First Gen Corp. of the Lopez Group awarded the latest liquefied natural gas (LNG) cargo to Shell Eastern LNG for delivery next month.
The cargo will be used by First Gen’s gas-fired power plants in the First Gen Clean Energy Complex in Batangas province.
“We just awarded one the other day to Shell….But we still always buy spot. For me, I think at some point, the country really wants to get the best benefit of LNG. Long-term contracting is better because you can go to the market, to the LNG suppliers and say, this is my amount, it’s big, it can be over a certain term, a much longer term,” First Gen chairman Federico Lopez said at the sidelines of the Net Zero Conference 2024 in Makati City.

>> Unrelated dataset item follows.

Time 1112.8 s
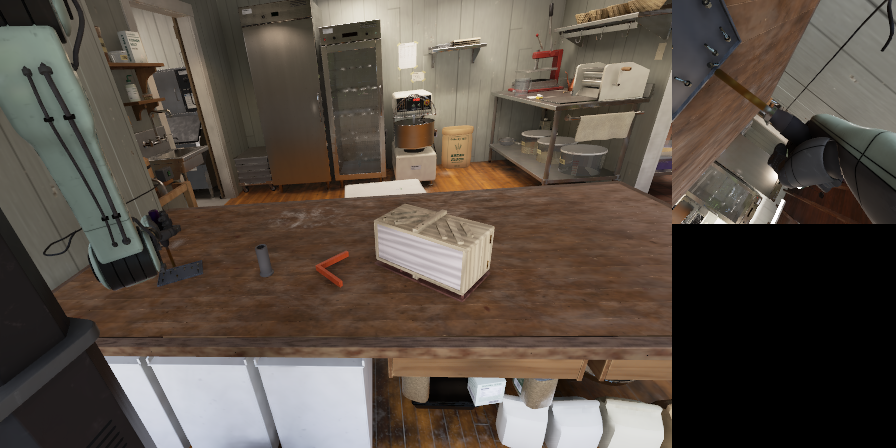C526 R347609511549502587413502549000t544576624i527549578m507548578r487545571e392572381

“Right now, we’re just all buying on spot, which can be done, but you know, it’s not the most efficient cost for the country. The country can do better if we all work together. It’s gonna be better for the country,” he said.
First Gen previously issued an invitation to bid for a single LNG cargo through wholly-owned subsidiary First Gen Singapore Pte. Ltd.
This is First Gen’s fifth cargo delivery and is Shell’s second delivery to First Gen, with the delivery window slated on Oct. 14 to Oct. 18, 2024 for 154,500 cubic meters of LNG.
FGEN has a portfolio of four existing gas-fired power plants with a combined capacity of 2,017 megawatts that have been supplied for many years with gas from the Malampaya field, an indigenous offshore gas field.
Other First Gen’s previous suppliers are CNOOC Gas and Power Trading & Marketing Ltd., Trafigura, TotalEnergies Gas and Power Asia Private Ltd.
FGEN LNG owns an interim offshore LNG terminal and executed a five-year time charter party for the charter of the BW Batangas, which will provide LNG storage and regasification services.